Starting later this week I will be starting to place a few limits on article retention within Feed Wrangler. This is something that I’ve always known I would have to address at some point but has finally grown enough of a concern that I must begin now.
What I’m changing.
The simple version of what I’m changing is to only retain the 500 most recent articles for any given feed.
On a periodic basis I will be going through the feed lists and remove any article that falls out side of that 500 limit. They will no longer be indexed for search or visible on the site. For most sites this will be removing articles that are several months if not years old.
This limit matches up with similar limits I found in most of the competitive services I checked.
Why I’m changing it.
While I would theoretically love to be able to retain all the articles ever seen within the system that is simply just not practical. The main Feed Wrangler database is currently sitting around 1.1 Terabytes in size with an additional 600 Gigabytes in search indexes. At that size I am running into some pretty serious constraints and limits in terms of things like backup and performance.
The reality is that continuing without retention limits roughly equates to trying to index a non insignificant portion of the internet’s fresh daily content. This may have been practical for Google back with Reader but isn’t for a small operation like Feed Wrangler.
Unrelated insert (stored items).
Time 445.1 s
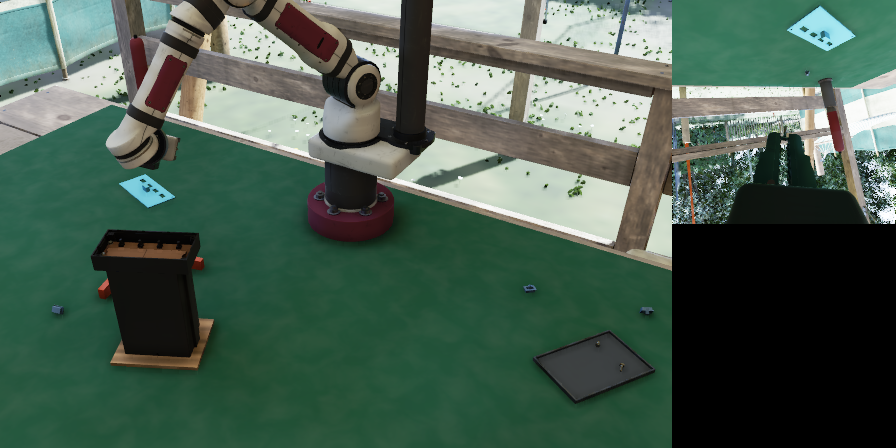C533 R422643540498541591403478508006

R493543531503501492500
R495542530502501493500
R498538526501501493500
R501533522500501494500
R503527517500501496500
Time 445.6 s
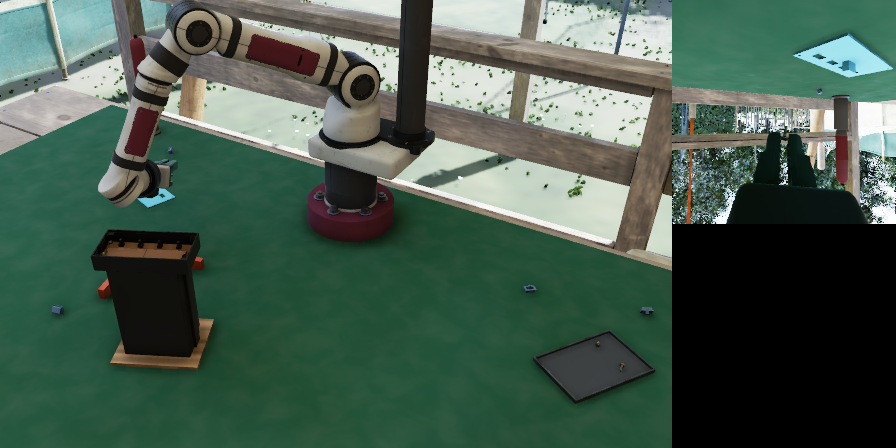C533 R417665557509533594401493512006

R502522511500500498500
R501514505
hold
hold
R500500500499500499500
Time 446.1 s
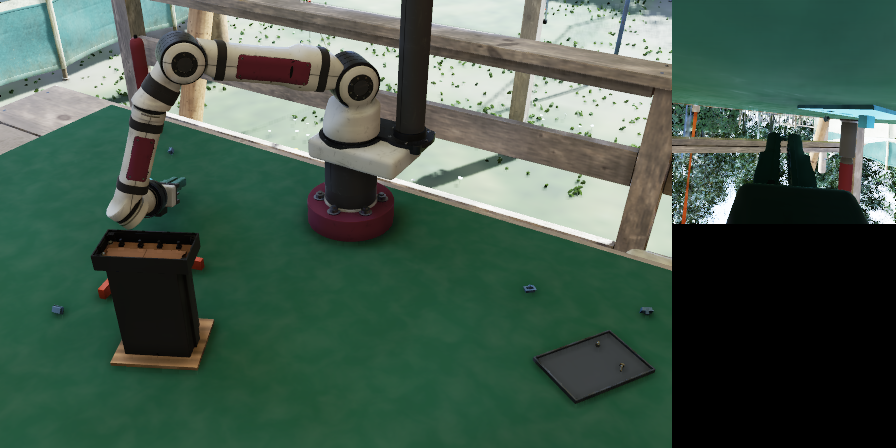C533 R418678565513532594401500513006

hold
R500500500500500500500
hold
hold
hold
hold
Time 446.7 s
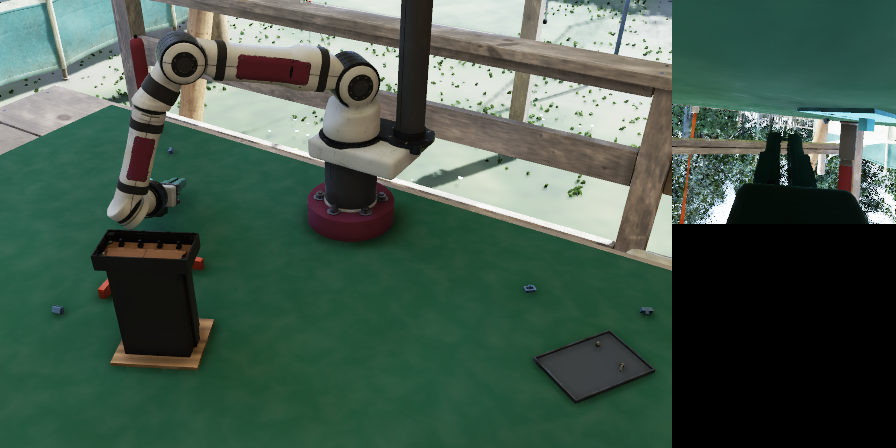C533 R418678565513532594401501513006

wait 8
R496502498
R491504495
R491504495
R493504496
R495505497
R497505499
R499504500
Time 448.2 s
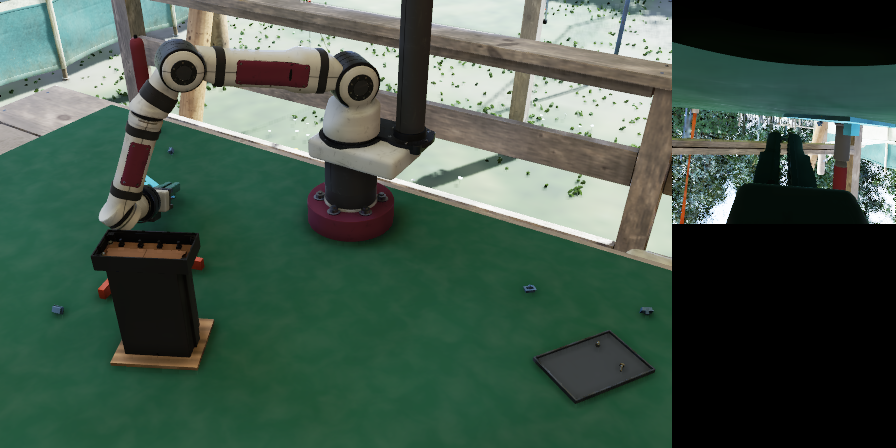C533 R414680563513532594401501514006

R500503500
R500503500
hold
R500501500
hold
On the plus side the actual impact this change will have on most users will be relatively minor. Only around 14% of feeds tracked within Feed Wrangler currently have more than 500 articles, so the vast majority of feeds will be untouched. Those 14% of feeds, however, account for a disproportional majority of storage needs so truncating them will free up a tremendous amount of resources.
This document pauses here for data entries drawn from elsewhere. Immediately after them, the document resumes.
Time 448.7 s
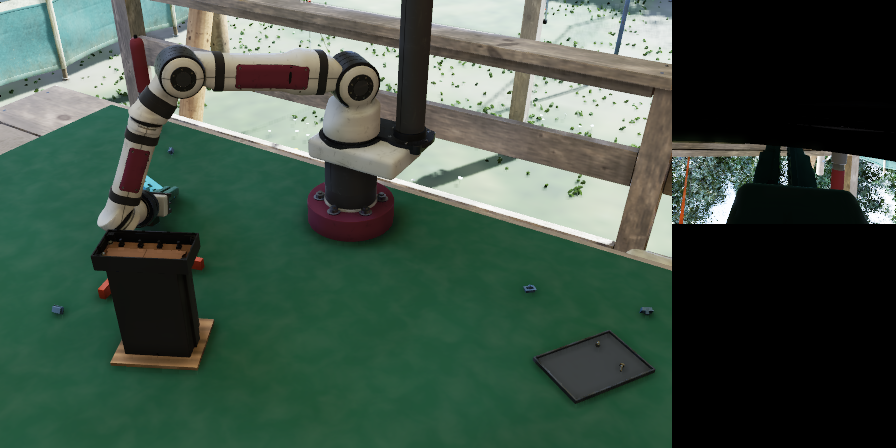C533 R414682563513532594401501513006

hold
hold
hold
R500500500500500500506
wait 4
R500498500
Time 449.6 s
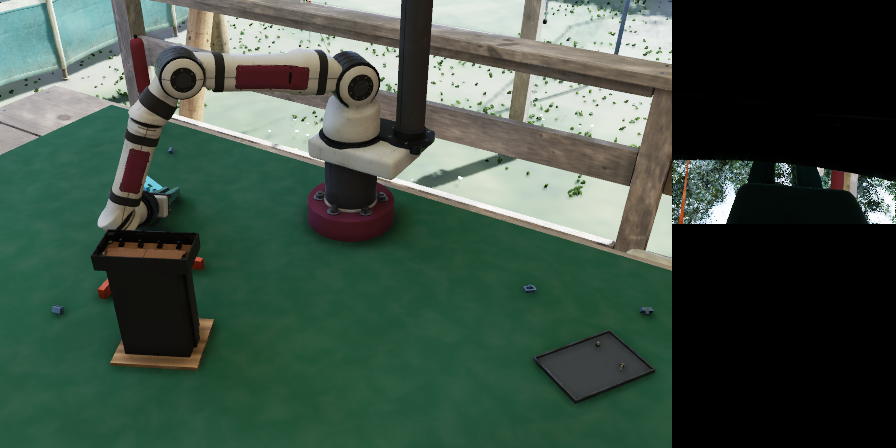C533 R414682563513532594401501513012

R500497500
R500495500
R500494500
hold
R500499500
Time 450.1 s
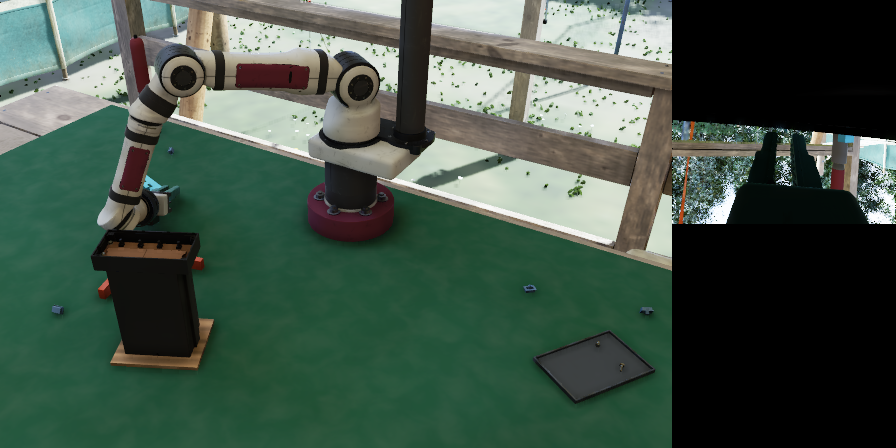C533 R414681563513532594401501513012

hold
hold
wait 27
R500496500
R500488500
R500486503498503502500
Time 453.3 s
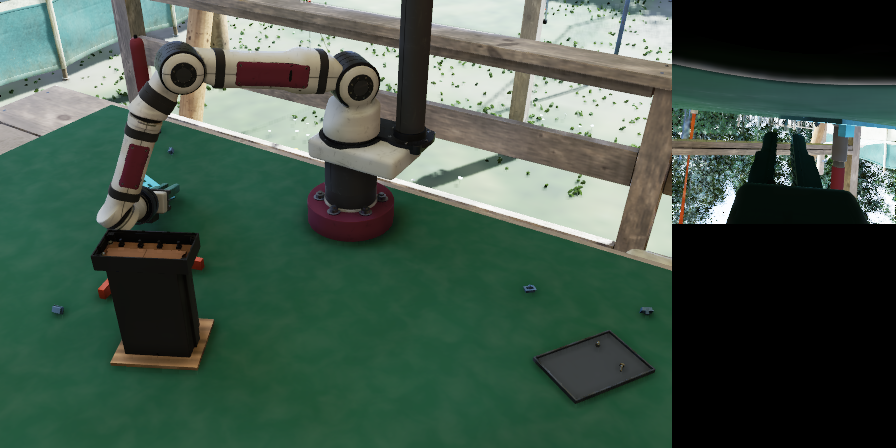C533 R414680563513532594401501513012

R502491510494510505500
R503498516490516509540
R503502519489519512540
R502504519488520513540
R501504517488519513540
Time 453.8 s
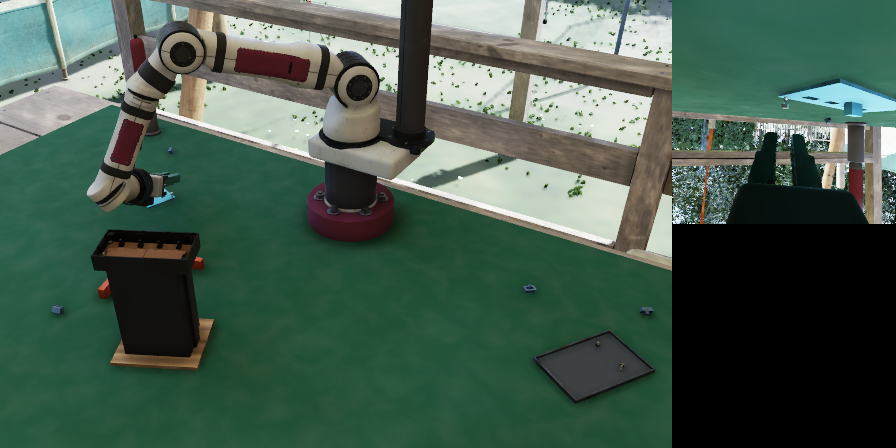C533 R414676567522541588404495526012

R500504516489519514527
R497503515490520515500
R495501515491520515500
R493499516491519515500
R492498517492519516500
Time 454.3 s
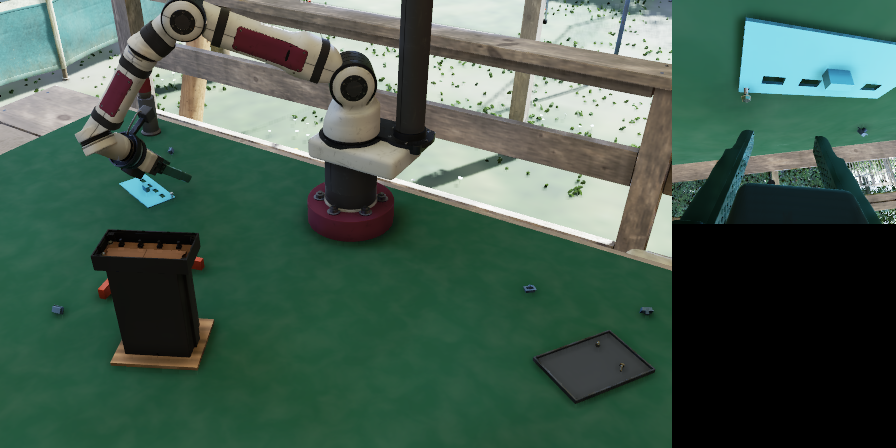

Among the popular sites that will be affected are mostly news aggregation outlets. Sites like The Verge or TUAW which publish dozens of articles each day. These will now likely hold a few months of articles within the system rather than a year’s worth.
What I’m not changing.
Almost every other RSS services have policies in place where they automatically mark articles are read after a certain period of time (typically around a week or month). I’ve never really liked the way those policies feel. I think marking something as read is an action for the user to take, not for me to somewhat arbitrarily apply. So I won’t be doing anything like that at Feed Wrangler. Articles within your feed lists will remain unread for as long as you prefer them to or until they eventually fall above the 500 article limit for that feed.
I’m also not archiving articles that have been starred within Feed Wrangler. If you’ve marked something as important to you I want to do my best to keep it around. So any article for which there exists a single star will be skipped over for retention purposes.
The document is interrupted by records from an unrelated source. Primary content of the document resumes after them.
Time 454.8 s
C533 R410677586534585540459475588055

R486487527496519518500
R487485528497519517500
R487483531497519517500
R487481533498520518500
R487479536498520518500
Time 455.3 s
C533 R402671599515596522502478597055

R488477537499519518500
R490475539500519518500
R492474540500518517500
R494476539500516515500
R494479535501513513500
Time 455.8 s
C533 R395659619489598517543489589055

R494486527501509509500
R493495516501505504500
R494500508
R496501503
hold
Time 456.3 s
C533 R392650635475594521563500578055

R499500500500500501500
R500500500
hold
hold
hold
I’m not currently expecting to impose limits on podcasts tracked by Pod Wrangler. The nature of podcasts is such that the volume is fundamentally lower.
What this allows in the future.
I’m honestly rather relieved to finally be doing this. I knew that one day I would have to (otherwise the database would just grown without bound). This change will allow me to finally tackle a few aspects of the sync system that have fallen a bit fallow over the last year. I’m planning to build better item change tracking to catch article edits after their initial publication, as well as a variety of performance improvements.
The end result is that Feed Wrangler will be a better service once these limits are in place. I can move away from being so worried about keeping up with scaling the database and instead focus on polishing the core experience.